We begin with CoRec, a lightweight coordination recognition model that identifies coordinators and conjunct boundaries without relying on syntactic parsers. As a general-purpose pre-processing tool, CoRec enhances downstream information extraction pipelines by simplifying complex sentence structures and significantly boosting extraction yield.
Next, we propose AugURE, an Unsupervised RE framework that enhances relation representation learning through both within-sentence pairs augmentation and augmentation through cross-sentence pairs extraction. AugURE also overcomes the limitations of conventional Noise Contrastive Estimation (NCE) by adopting margin-based loss.
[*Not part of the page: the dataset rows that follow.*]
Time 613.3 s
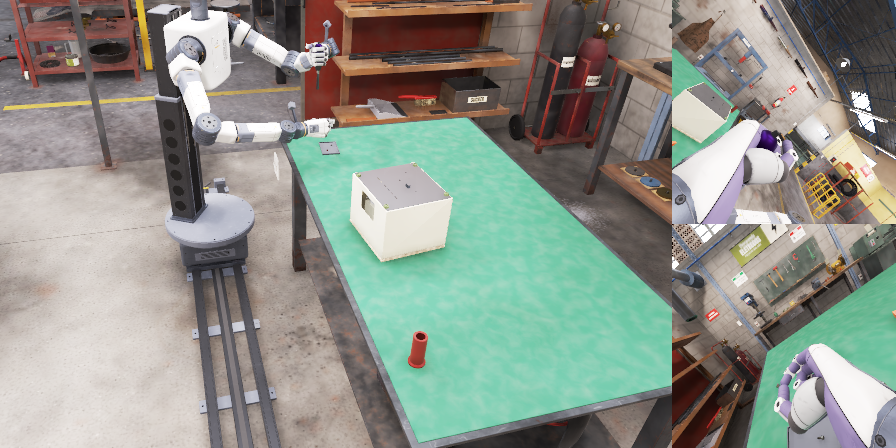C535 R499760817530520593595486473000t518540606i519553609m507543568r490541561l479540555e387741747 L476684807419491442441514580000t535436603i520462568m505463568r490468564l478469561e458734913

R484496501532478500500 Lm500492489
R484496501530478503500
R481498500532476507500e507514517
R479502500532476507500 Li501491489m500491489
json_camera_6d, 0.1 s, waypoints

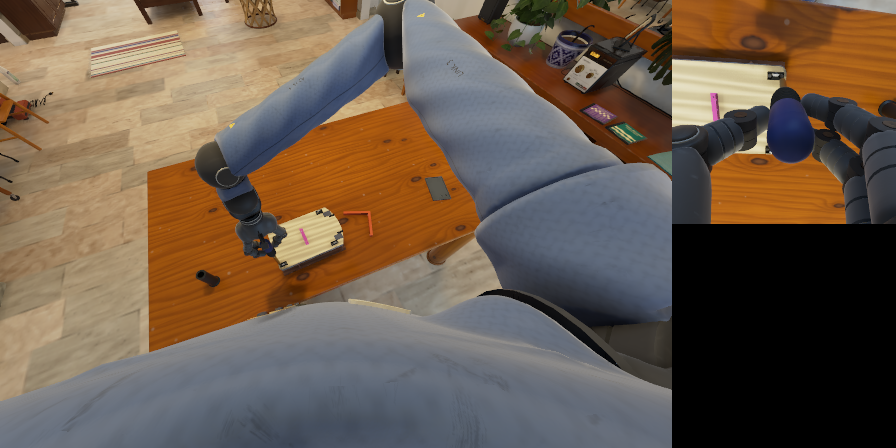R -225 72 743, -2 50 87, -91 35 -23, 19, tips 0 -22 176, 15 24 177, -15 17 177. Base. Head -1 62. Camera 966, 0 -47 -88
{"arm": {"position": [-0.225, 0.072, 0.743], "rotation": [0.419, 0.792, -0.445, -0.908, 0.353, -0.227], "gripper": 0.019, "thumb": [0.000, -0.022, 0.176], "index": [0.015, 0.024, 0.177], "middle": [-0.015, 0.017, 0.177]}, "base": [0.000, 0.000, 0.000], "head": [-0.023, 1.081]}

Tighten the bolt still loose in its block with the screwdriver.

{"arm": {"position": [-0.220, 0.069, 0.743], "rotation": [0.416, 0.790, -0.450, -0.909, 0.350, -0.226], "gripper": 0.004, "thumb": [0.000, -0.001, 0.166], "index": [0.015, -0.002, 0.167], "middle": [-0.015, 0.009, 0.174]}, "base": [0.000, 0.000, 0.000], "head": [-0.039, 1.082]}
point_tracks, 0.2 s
This approach improves clustering quality and enables more accurate unsupervised relation discovery.
Finally, we address Open-world Relation Extraction with MixORE, a two-phase framework designed for corpora containing a mixture of known and novel relations. MixORE integrates novel relation detection with open-world semi-supervised joint learning. This enables the model to continuously adapt to novel relations, consistently outperforming competitive baselines in both known relation classification and novel relation discovery on multiple benchmark datasets.
Together, these contributions provide practical solutions to key challenges in relation extraction, advancing the field toward more flexible and scalable systems.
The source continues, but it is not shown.